ブドウの再利用
Riciclaggio dell'Uva

「ワインにまつわるお話」へ

ブドウの再利用 グラッパ

2005年 8月

   ワインといえばブドウからできていますが、その後の残った搾りかすはどのように利用されているのでしょうか。ブドウの皮はグラッパに、種はオイルを造るのに使います。グラッパは寒い日に体を温めるために飲んだり、食後酒として親しまれています。名前の由来には二つの説があり一つは、ブドウの房を意味する「グラッポロ」という言葉からという説。もう一つは、ヴェネト州にあるバッサーノ デル グラッパという町の名前からついたという説です。イタリア特産の蒸留酒グラッパは、フランスのマール、スペインのアグアルディエンテなどの蒸留酒と同じ製法で、果皮を熱し、それを冷却によって液化してグラッパを得るというものです。ブドウの皮を入れる大きな鍋がカルダイアで、蒸留設備一式をアランビッコと言います。3つの製造方法がありますが一番普及しているのは蒸気式で、カルダイアに蒸気を送り込みその熱で温度を上げてアルコールを蒸発させるやり方です。
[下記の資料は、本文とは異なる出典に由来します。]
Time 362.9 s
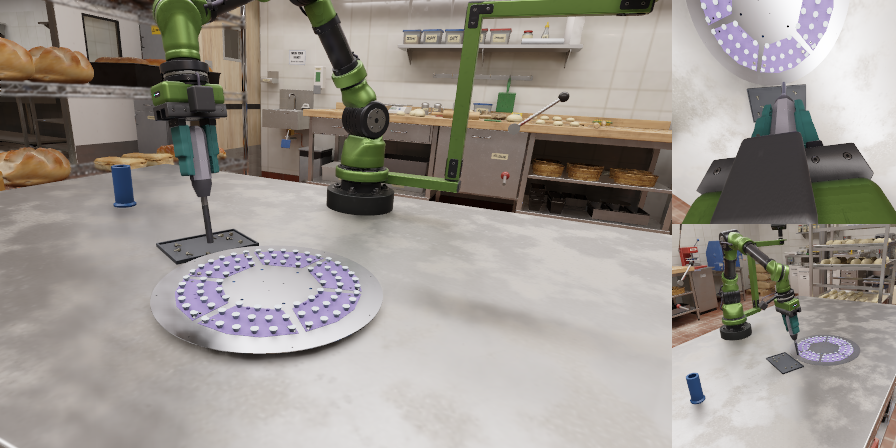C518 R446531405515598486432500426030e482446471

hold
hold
グラッパの歴史は10世紀頃まで遡ります。その頃、上流社会ではワインやブランデーが主流で、グラッパは搾りかすで造った一番安上がりで手っ取り早く酔える酒の代表として農民たちに親しまれていました。荷車に手製の蒸留器を乗せて、ブドウの搾りかすからグラッパをつくるべく家々を回る光景も村ではよく見られたそうです。品質に対してのこだわりは長い間ありませんでしたが、最近では品種の個性を味わいに出すために単一種のブドウから蒸留されるものもあります。ほとんどのグラッパは透明な「グラッパ ビアンカ」ですが、オークやサクラ、アカシアなどの木樽で熟成させ、香りや味わいに複雑味を加えた琥珀色のグラッパも増えてきています。そして高級レストランや、各地の店頭に高級品として置かれるようになり、その個性豊な味と香りを味わう事ができるようになりました。今では人に感動を与える、高額な最上級グラッパも愛好家の間で取り引きされています。わずか20年間に、安酒の代名詞だったグラッパが一気にスターへの階段を駆け上がり、今や高級品となってしまいました。もちろんその背景には各蒸留所が品質へのこだわりと、創意工夫をこらした蒸留方法があったのです。

ブドウの再利用 グレープシードオイル

2005年 3月

   最近グレープシードオイルが話題になっており、よく耳にするようになりました。健康に良いものだとは聞いても情報が少なく限られたものでした。そこで今回はブドウの有効な再利用ということで、このオイルを調べてみました。グレープシードオイルはここ最近まで歴史の表舞台に出てきませんでしたが、古くから存在していたようです。初めての記述があるのは、1596年に神聖ローマ帝国の皇帝であるマキシミリアン2世がこのオイルを大変重要視し、オイルの生産事業を独占しました。イタリアで生産され当時は大変高価なものであったようです。生産が困難なこともありその後造られなくなりましたが、世界大戦中に他の食用油の不足によりヨーロッパ内で再度需要が高まりました。それでも知る人ぞ知るもので一般的なものでは有りませんでした。この近年の人気はアメリカの有名シェフによるグレープシードオイルを使った独創的な料理を本で紹介したこと、そして地中海式ダイエットをきっかけにブドウの持つポリフェノールの作用が一般に知れ渡ったことが原因となりました。グレープシードオイルはワインを作るときに得られる副産物で、イタリアで最も生産されその他のワインの産地でも生産されています。ブドウの種子には5〜12%のオイルが含まれ、グレープシードオイルは乾燥させたブドウの種子を圧搾して精製したものです。100mlのオイルを作るには、100kgものブドウ種子が使われます。ただ作るのに量が少なく手間隙がかかりますが、原料は今まで肥料としてブドウ畑にまくなど、特に再利用で有効に使えなかったもので、新たな耕作地や作物も必要がないため、環境にやさしい産物だと見られています。ヨーロッパでは古くからサラダ油や揚げ物油などに利用されていたほか、フランスでも昔から高級料理に使われていました。現在では化粧品としても利用されています。グレープシードオイルは酸化しないオレイン酸を多く含んでいますがコレステロールが無く、ビタミンEの含有量も30%とオリーヴオイルの倍以上になります。まだまだ高価なオイルですが健康志向の現代ではこれからも人気が出てくると思われます。